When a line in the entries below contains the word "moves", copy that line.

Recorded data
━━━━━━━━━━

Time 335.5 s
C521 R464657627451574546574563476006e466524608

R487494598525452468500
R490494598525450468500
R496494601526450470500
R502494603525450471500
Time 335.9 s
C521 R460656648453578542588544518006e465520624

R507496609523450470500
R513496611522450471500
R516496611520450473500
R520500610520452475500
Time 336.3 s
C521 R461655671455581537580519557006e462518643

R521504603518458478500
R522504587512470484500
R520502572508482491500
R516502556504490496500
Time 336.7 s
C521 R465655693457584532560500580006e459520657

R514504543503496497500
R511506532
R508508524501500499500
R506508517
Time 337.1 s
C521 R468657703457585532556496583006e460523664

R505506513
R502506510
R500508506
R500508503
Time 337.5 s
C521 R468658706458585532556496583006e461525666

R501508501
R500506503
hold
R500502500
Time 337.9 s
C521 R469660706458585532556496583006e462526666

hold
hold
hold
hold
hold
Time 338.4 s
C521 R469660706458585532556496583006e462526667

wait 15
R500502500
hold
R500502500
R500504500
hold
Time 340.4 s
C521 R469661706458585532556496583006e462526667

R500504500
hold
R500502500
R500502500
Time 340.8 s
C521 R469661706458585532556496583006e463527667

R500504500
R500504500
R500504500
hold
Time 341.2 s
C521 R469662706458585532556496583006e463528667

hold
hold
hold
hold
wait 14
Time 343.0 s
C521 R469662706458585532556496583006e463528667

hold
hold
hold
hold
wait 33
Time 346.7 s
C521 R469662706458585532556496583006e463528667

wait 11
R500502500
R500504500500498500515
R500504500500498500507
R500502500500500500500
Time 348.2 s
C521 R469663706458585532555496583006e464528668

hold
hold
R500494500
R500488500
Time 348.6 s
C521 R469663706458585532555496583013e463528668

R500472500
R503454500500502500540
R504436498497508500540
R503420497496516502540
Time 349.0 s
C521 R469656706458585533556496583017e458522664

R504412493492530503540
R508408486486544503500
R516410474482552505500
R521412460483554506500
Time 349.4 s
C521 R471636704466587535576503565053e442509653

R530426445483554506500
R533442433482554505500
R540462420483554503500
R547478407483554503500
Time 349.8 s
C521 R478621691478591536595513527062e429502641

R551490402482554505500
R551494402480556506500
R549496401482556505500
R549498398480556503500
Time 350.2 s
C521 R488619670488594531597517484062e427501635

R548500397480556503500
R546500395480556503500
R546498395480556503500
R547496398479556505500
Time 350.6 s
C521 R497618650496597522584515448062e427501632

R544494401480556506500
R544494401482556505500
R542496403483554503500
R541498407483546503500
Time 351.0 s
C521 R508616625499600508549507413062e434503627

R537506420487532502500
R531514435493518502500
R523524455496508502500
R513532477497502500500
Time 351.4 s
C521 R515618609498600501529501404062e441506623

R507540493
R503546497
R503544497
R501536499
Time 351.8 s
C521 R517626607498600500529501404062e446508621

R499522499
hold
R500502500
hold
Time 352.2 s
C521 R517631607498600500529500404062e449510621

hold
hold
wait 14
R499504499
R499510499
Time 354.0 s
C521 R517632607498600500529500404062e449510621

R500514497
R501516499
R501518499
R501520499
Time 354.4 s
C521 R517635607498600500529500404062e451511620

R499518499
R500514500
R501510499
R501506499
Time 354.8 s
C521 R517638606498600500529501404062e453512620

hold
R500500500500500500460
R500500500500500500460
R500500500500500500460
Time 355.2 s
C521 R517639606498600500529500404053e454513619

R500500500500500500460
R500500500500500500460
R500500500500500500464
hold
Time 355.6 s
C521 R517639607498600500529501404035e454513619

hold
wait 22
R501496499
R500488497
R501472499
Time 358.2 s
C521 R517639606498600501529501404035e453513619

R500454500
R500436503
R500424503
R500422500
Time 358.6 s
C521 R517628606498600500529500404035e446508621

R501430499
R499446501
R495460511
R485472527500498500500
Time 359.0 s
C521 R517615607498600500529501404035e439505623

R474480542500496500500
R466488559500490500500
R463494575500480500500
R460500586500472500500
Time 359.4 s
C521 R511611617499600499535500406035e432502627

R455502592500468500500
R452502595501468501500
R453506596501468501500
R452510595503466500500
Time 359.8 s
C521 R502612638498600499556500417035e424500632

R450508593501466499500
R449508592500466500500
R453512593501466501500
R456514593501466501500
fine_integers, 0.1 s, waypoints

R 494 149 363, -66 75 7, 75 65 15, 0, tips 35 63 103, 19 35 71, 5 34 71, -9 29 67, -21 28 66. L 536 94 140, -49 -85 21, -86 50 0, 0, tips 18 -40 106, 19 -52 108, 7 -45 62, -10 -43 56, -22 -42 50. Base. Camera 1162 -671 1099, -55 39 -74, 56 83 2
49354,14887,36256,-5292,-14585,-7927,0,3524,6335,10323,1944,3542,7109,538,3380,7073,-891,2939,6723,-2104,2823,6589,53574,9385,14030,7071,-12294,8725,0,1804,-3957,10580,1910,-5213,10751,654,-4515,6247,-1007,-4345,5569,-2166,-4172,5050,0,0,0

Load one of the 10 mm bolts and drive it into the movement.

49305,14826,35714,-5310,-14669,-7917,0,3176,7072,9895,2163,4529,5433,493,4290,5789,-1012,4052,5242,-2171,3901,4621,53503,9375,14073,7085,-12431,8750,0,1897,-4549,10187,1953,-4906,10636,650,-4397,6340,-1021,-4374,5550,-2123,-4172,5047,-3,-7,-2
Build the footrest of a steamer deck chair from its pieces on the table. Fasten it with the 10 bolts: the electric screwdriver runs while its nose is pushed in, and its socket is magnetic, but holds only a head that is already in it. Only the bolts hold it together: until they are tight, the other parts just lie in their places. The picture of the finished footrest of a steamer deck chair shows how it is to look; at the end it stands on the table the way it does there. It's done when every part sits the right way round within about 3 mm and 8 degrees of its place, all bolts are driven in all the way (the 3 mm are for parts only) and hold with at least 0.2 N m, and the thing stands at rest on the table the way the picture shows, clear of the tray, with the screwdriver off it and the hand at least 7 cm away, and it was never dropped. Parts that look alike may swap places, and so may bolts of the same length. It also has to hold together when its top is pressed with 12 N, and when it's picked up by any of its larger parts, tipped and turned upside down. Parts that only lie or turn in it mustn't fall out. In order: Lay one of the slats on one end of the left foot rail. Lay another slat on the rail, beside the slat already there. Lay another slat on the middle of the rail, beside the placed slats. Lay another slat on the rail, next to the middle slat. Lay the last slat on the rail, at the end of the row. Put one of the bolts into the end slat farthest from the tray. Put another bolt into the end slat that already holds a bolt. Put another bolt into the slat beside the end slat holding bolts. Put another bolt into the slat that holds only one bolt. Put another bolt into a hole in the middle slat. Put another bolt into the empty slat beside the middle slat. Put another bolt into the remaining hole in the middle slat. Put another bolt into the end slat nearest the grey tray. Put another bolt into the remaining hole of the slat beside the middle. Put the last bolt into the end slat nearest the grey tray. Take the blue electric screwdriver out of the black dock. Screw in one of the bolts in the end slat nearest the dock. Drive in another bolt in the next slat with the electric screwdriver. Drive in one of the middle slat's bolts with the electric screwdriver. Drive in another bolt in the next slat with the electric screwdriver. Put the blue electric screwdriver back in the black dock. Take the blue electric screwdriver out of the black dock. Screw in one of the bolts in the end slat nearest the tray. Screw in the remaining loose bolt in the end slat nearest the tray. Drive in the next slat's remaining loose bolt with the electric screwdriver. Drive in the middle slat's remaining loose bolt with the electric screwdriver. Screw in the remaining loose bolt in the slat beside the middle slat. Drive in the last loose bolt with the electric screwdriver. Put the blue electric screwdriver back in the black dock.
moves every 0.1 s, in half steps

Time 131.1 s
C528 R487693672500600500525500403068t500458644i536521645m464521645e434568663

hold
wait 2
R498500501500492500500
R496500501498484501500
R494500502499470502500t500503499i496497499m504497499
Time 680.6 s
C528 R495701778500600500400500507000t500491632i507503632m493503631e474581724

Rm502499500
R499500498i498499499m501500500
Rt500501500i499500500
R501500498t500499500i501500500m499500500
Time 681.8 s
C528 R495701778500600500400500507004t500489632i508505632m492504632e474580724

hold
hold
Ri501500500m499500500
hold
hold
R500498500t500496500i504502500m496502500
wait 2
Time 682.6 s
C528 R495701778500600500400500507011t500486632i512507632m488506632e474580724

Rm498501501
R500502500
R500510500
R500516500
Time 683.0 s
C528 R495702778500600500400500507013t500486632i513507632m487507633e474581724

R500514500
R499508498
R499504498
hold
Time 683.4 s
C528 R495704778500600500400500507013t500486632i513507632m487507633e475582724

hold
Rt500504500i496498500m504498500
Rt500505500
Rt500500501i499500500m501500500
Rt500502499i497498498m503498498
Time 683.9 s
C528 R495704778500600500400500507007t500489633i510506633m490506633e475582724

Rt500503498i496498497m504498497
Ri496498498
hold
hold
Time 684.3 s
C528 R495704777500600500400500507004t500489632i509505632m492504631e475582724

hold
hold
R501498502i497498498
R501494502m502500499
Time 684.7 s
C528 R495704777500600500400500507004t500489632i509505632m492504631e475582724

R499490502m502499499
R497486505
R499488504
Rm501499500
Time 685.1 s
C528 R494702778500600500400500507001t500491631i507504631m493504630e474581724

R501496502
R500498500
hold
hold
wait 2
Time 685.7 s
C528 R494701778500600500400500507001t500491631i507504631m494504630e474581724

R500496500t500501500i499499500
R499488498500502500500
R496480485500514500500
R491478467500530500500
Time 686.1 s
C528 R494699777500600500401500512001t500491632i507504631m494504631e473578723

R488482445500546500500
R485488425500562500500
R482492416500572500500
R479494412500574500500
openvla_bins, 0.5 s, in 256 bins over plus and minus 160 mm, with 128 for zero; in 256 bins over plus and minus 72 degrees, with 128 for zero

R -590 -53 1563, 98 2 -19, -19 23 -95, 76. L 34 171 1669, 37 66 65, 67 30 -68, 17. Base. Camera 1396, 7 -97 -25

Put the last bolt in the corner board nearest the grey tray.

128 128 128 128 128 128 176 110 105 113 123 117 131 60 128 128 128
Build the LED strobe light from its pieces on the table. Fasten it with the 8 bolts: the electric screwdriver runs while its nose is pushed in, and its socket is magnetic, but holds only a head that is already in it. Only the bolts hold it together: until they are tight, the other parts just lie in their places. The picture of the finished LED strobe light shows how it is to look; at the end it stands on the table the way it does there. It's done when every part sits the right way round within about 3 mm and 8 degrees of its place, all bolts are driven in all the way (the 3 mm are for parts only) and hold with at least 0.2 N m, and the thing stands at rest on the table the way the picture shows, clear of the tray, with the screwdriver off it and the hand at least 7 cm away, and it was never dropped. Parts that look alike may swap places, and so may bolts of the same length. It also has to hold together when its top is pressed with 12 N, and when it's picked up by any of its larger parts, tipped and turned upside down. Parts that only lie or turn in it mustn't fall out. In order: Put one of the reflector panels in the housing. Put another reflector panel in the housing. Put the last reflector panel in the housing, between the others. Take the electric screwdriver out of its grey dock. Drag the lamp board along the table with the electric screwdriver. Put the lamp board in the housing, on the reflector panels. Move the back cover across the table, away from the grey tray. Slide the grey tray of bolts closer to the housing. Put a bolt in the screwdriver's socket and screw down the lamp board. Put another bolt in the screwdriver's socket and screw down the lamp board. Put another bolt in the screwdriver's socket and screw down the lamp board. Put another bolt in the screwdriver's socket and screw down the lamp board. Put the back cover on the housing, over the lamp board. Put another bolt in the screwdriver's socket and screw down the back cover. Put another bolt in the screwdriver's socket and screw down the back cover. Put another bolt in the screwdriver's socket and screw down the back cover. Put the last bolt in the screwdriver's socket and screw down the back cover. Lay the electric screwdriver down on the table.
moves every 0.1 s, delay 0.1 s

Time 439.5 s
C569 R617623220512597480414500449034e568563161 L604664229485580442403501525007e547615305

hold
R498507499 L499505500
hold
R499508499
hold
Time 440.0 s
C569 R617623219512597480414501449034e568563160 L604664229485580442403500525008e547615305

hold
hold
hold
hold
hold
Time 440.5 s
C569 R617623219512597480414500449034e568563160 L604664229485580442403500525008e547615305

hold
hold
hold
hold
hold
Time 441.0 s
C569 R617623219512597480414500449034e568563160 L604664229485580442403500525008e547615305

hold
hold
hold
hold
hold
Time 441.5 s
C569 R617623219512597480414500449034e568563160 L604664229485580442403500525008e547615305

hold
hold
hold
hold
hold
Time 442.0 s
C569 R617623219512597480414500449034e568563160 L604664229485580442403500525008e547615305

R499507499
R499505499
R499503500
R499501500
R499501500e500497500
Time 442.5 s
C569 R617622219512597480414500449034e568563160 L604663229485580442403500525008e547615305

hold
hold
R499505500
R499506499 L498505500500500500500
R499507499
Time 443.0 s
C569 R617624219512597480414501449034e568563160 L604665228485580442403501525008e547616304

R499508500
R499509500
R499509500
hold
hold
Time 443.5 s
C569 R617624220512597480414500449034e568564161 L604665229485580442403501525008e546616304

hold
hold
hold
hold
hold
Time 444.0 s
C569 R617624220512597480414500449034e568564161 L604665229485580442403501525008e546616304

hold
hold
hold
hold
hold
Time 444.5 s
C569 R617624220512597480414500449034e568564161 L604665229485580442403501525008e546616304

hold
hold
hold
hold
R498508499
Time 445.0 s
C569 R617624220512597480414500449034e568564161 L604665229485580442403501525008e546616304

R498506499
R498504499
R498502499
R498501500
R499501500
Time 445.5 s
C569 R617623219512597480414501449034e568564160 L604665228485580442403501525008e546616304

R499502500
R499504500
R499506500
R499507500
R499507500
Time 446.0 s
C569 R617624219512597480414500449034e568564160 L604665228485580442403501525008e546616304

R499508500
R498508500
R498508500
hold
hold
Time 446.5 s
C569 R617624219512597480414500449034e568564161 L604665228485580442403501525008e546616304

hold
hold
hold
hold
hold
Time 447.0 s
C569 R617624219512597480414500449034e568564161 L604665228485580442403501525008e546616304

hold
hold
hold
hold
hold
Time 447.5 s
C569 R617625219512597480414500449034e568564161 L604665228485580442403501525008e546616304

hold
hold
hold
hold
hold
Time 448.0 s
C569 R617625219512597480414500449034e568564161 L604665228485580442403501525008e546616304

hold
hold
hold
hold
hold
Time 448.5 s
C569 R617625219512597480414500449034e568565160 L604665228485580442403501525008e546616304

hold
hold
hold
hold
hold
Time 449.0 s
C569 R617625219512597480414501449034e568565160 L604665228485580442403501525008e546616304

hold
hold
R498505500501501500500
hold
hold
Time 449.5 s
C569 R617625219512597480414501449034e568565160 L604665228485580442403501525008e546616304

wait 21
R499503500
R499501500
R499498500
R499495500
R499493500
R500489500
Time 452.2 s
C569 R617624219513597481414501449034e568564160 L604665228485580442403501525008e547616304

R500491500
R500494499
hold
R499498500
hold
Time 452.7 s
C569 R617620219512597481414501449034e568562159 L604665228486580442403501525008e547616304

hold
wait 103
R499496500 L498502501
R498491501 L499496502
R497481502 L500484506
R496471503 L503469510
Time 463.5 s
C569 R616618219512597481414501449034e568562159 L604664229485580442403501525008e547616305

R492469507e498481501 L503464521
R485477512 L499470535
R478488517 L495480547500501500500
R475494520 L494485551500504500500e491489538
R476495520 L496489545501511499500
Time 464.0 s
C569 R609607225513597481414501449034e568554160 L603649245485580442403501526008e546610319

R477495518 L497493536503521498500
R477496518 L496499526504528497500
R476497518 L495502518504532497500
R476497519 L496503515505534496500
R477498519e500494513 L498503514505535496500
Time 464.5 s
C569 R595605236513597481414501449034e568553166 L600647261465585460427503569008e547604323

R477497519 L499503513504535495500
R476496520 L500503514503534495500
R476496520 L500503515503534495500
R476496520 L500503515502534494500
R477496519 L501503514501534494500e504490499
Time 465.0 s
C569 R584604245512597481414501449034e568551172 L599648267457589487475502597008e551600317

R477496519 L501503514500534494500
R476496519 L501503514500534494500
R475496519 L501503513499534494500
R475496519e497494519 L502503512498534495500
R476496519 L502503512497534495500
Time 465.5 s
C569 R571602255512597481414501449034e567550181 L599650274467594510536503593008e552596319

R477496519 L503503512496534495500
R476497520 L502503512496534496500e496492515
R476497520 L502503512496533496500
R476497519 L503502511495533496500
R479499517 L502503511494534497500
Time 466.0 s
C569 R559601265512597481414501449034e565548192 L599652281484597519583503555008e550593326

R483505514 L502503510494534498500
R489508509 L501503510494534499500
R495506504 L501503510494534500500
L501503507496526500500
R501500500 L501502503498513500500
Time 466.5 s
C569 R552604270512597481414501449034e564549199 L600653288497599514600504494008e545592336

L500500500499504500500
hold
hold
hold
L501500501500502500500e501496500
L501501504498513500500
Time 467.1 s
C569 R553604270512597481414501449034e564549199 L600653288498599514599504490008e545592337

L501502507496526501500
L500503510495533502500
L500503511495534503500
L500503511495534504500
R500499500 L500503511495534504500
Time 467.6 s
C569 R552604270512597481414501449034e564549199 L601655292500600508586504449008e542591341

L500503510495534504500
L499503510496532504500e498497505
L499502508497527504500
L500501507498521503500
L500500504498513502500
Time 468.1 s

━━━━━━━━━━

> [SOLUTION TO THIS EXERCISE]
moves every 0.1 s, in half steps
moves every 0.1 s, delay 0.1 s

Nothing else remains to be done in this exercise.